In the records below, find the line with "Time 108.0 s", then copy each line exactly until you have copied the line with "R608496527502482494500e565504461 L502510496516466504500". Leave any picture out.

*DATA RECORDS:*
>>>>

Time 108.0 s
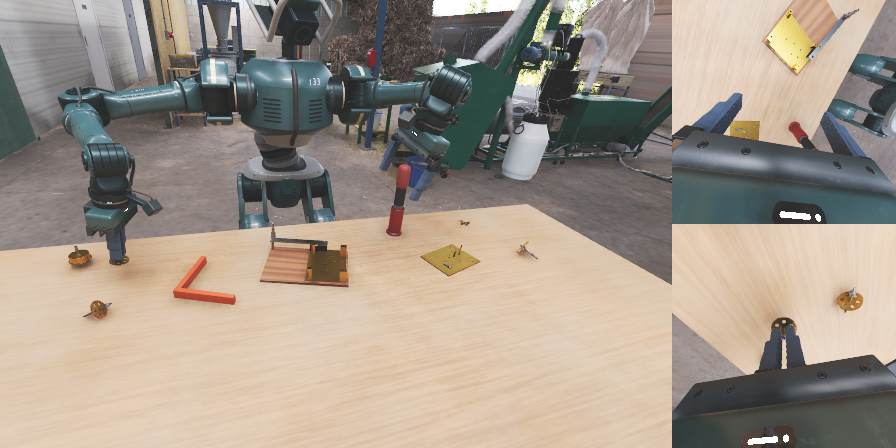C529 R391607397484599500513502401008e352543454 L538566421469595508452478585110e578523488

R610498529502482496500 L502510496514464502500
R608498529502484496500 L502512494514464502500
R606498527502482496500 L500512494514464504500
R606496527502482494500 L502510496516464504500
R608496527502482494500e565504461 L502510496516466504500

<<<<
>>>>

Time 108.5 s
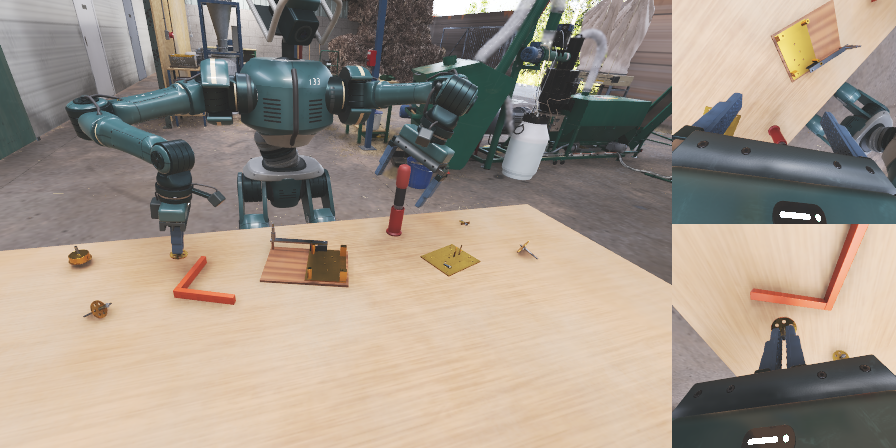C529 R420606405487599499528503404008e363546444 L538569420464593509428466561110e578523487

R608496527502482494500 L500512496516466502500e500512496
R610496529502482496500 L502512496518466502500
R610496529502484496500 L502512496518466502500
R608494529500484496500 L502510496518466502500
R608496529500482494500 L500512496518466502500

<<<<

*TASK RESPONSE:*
Time 108.0 s
C529 R391607397484599500513502401008e352543454 L538566421469595508452478585110e578523488

R610498529502482496500 L502510496514464502500
R608498529502484496500 L502512494514464502500
R606498527502482496500 L500512494514464504500
R606496527502482494500 L502510496516464504500
R608496527502482494500e565504461 L502510496516466504500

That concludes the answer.